According to various sources the human eye could see up to 10 million colours.

The colours we can actually distinguish between may be far less. Colour science is a very complex area of study. What is important for our TV discussion is to somehow define a palette of colours that the eye can see. Then any display device can be specified as to how it approximates to this, i.e. how much of that full range it is able to reproduce. In order to aid this the gamut is defined whereby the 3-dimensional colour range is represented by colour on a 2-dimentional chart known as a Chromicity diagram. Chromicity describes colours in terms of their hue and saturation or purity, importantly not including luminance. (This effectively treats grey as being the same as white but just a lower intensity of the same colour). An example chromicity colour space is sRGB. For colours defined to be within this space they can be accurately displayed on a suitably specified monitor. For HDR the gamut of colours are the colours that can be captured by HDR cameras. These colours being a subset of all those colours the human eye is sensitive to. This new colour regime will therefore need to be supported throughout the broadcast chain.

Another important point is the bit rate impact of HDR. Standard UHD TV’s with standard dynamic range (SDR) must be supported as well as the new UHD HDR TVs. (Of course HDR could be supported on HD TV’s too). It‘s estimated that the bit rate needs to increase by around 25% to support both SDR and HDR, or only by around 10% to support HDR only.

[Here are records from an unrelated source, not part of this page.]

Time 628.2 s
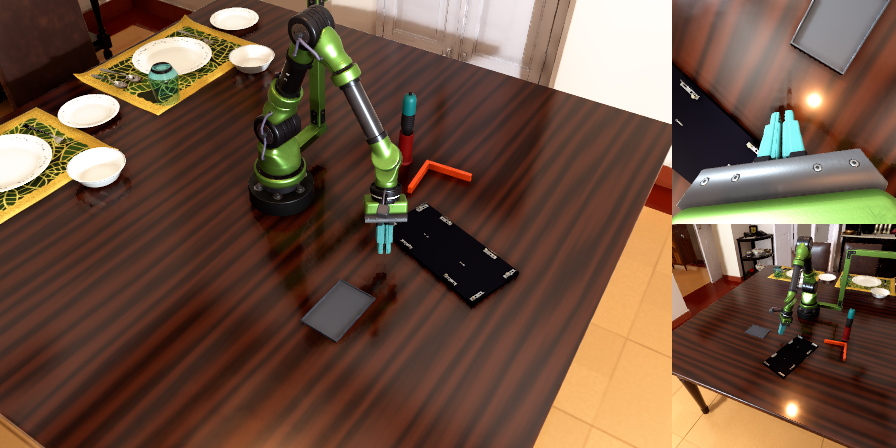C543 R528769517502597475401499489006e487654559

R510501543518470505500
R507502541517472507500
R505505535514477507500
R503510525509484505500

On top of this a larger metadata must be supported, which may, worst case, need to change on a frame by frame basis according to Dolby.

b) Receiving Technology

When it comes to receiving the broadcast at the end user all STBs and TVs must be UHD solutions. With ‘4k’ TVs more or less the norm now this isn’t necessarily such an issue. Again HDR puts a spanner in the works. The UHD TV and/or STB technology needs to be ‘in tune’ with the HDR content. An HDR TV camera can manage 14 stops which represents a very large dynamic range. Ultimately this then needs to be displayed on a TV with typically 7 or 8 stops of dynamic range today. To properly support HDR it makes sense for the TV to be more aligned with the camera. This then comes down to how many brightness levels there are between black and white, in other words contrast. In order for the TV to maximize its ability to pass on the high dynamic range it must have a high maximum brightness.

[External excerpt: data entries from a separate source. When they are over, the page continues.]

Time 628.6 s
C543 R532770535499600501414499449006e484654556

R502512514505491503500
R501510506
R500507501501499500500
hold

The SI unit for luminous intensity is the Candela. However, more interesting for describing TVs is the luminous intensity over an area (a unit area, per square meter in fact).  In the consumer world this is referred to as the TV NIT rating. It is a measure of the brightness capabilities of the TV. Typical HD TVs may only be around 400 NITs. In order to be able to fully pass on the benefits of HDR the TVs need to have much larger NIT ratings; 2,000 would be a nice starting point!

The discussion above about the colour gamut clearly also has impact at the receiver side. With more colours available within an HDR image the decoding for display must therefore also be updated in the STB if there is one, and the TV for final display to the end user. (Note that extensions will also need to be supported for the HVEC to support both HDR and a wider colour gamut).

TV’s will also need to properly support 4k in terms of copy protection, and fully compliant (18 Gbps) HDMI 2.0 interfaces.

All in all this amounts to a lot of investment in the delivery and the reception side of the equation. Actually producing the 4K + HDR content is the easy bit!


The DVB-UHDT specification was ratified by the DVB over a year ago with phase 1 specification for UHD transmissions at 60Hz and 10 bit colour depth and using HEVC compression. But for HDR it’s another story.

Currently there are a number of competing standards for HDR. These originated by Dolby, NHK, Philips, Technicolor and the BBC. A US organization known as the UHD alliance (comprising Samsung, Sharp, Sony, LG, Panasonic, Disney, Twentieth Century Fox, Warner Bros., Dolby Vision, Technicolor, DirecTV, and Netflix) is pushing for standardization as is the ITU standards organization. Standardization needn’t be a case of one standard over another, but could allow multiple ways of working with selection via metadata. So I’m sure it will come. I think it has to, to fulfil the reality of 4k and above over the next few years.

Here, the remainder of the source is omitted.